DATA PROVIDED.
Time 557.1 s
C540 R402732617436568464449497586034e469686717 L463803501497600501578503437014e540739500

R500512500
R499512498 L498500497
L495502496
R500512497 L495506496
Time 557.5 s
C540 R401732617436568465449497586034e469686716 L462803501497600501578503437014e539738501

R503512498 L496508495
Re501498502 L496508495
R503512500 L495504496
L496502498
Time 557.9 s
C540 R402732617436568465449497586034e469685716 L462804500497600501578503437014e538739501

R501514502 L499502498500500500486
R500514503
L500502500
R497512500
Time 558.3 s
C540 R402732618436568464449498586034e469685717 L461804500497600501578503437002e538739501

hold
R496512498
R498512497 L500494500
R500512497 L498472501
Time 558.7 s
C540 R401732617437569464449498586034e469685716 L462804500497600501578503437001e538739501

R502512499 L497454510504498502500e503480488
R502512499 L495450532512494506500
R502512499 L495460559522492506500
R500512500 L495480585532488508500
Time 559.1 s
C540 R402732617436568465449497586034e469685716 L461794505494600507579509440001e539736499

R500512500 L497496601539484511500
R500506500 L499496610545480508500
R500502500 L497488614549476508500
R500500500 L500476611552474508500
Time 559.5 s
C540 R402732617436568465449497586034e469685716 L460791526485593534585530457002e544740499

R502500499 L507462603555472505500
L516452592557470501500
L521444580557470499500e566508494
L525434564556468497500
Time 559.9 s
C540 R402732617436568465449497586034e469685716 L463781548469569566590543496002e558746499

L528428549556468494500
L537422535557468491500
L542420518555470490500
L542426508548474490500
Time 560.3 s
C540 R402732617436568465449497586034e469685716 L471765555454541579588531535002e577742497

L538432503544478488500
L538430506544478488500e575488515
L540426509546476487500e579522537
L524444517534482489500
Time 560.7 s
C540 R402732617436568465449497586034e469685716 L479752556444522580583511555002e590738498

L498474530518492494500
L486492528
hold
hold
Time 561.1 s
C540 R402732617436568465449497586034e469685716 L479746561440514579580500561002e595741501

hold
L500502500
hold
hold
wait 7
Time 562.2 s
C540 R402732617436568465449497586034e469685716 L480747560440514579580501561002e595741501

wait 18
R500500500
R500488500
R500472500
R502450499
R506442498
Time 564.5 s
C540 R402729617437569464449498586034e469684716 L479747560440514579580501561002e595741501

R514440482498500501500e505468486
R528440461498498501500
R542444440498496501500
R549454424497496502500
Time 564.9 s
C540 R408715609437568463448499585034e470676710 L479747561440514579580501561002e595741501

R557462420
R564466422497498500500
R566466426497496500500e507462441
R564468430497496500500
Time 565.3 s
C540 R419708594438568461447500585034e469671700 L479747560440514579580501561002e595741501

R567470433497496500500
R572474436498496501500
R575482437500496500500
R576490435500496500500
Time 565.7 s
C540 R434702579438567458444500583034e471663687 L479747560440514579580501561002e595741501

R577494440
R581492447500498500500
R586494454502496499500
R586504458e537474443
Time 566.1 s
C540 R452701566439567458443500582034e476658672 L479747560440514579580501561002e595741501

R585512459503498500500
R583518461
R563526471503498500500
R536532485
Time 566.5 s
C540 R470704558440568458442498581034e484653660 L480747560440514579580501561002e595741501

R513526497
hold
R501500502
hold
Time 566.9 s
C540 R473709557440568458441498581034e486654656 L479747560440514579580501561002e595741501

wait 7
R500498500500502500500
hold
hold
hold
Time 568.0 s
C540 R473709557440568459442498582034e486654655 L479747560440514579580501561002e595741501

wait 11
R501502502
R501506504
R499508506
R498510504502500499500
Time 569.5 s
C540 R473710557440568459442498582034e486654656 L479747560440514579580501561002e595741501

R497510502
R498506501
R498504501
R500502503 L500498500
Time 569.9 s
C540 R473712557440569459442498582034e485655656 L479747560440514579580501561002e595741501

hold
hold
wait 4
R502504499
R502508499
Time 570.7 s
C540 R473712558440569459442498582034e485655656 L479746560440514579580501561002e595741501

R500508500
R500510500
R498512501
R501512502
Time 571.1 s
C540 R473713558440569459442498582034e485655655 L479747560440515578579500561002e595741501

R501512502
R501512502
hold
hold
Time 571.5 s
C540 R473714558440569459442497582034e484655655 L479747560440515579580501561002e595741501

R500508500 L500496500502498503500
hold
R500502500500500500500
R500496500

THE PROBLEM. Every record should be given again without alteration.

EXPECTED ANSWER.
Time 557.1 s
C540 R402732617436568464449497586034e469686717 L463803501497600501578503437014e540739500

R500512500
R499512498 L498500497
L495502496
R500512497 L495506496
Time 557.5 s
C540 R401732617436568465449497586034e469686716 L462803501497600501578503437014e539738501

R503512498 L496508495
Re501498502 L496508495
R503512500 L495504496
L496502498
Time 557.9 s
C540 R402732617436568465449497586034e469685716 L462804500497600501578503437014e538739501

R501514502 L499502498500500500486
R500514503
L500502500
R497512500
Time 558.3 s
C540 R402732618436568464449498586034e469685717 L461804500497600501578503437002e538739501

hold
R496512498
R498512497 L500494500
R500512497 L498472501
Time 558.7 s
C540 R401732617437569464449498586034e469685716 L462804500497600501578503437001e538739501

R502512499 L497454510504498502500e503480488
R502512499 L495450532512494506500
R502512499 L495460559522492506500
R500512500 L495480585532488508500
Time 559.1 s
C540 R402732617436568465449497586034e469685716 L461794505494600507579509440001e539736499

R500512500 L497496601539484511500
R500506500 L499496610545480508500
R500502500 L497488614549476508500
R500500500 L500476611552474508500
Time 559.5 s
C540 R402732617436568465449497586034e469685716 L460791526485593534585530457002e544740499

R502500499 L507462603555472505500
L516452592557470501500
L521444580557470499500e566508494
L525434564556468497500
Time 559.9 s
C540 R402732617436568465449497586034e469685716 L463781548469569566590543496002e558746499

L528428549556468494500
L537422535557468491500
L542420518555470490500
L542426508548474490500
Time 560.3 s
C540 R402732617436568465449497586034e469685716 L471765555454541579588531535002e577742497

L538432503544478488500
L538430506544478488500e575488515
L540426509546476487500e579522537
L524444517534482489500
Time 560.7 s
C540 R402732617436568465449497586034e469685716 L479752556444522580583511555002e590738498

L498474530518492494500
L486492528
hold
hold
Time 561.1 s
C540 R402732617436568465449497586034e469685716 L479746561440514579580500561002e595741501

hold
L500502500
hold
hold
wait 7
Time 562.2 s
C540 R402732617436568465449497586034e469685716 L480747560440514579580501561002e595741501

wait 18
R500500500
R500488500
R500472500
R502450499
R506442498
Time 564.5 s
C540 R402729617437569464449498586034e469684716 L479747560440514579580501561002e595741501

R514440482498500501500e505468486
R528440461498498501500
R542444440498496501500
R549454424497496502500
Time 564.9 s
C540 R408715609437568463448499585034e470676710 L479747561440514579580501561002e595741501

R557462420
R564466422497498500500
R566466426497496500500e507462441
R564468430497496500500
Time 565.3 s
C540 R419708594438568461447500585034e469671700 L479747560440514579580501561002e595741501

R567470433497496500500
R572474436498496501500
R575482437500496500500
R576490435500496500500
Time 565.7 s
C540 R434702579438567458444500583034e471663687 L479747560440514579580501561002e595741501

R577494440
R581492447500498500500
R586494454502496499500
R586504458e537474443
Time 566.1 s
C540 R452701566439567458443500582034e476658672 L479747560440514579580501561002e595741501

R585512459503498500500
R583518461
R563526471503498500500
R536532485
Time 566.5 s
C540 R470704558440568458442498581034e484653660 L480747560440514579580501561002e595741501

R513526497
hold
R501500502
hold
Time 566.9 s
C540 R473709557440568458441498581034e486654656 L479747560440514579580501561002e595741501

wait 7
R500498500500502500500
hold
hold
hold
Time 568.0 s
C540 R473709557440568459442498582034e486654655 L479747560440514579580501561002e595741501

wait 11
R501502502
R501506504
R499508506
R498510504502500499500
Time 569.5 s
C540 R473710557440568459442498582034e486654656 L479747560440514579580501561002e595741501

R497510502
R498506501
R498504501
R500502503 L500498500
Time 569.9 s
C540 R473712557440569459442498582034e485655656 L479747560440514579580501561002e595741501

hold
hold
wait 4
R502504499
R502508499
Time 570.7 s
C540 R473712558440569459442498582034e485655656 L479746560440514579580501561002e595741501

R500508500
R500510500
R498512501
R501512502
Time 571.1 s
C540 R473713558440569459442498582034e485655655 L479747560440515578579500561002e595741501

R501512502
R501512502
hold
hold
Time 571.5 s
C540 R473714558440569459442497582034e484655655 L479747560440515579580501561002e595741501

R500508500 L500496500502498503500
hold
R500502500500500500500
R500496500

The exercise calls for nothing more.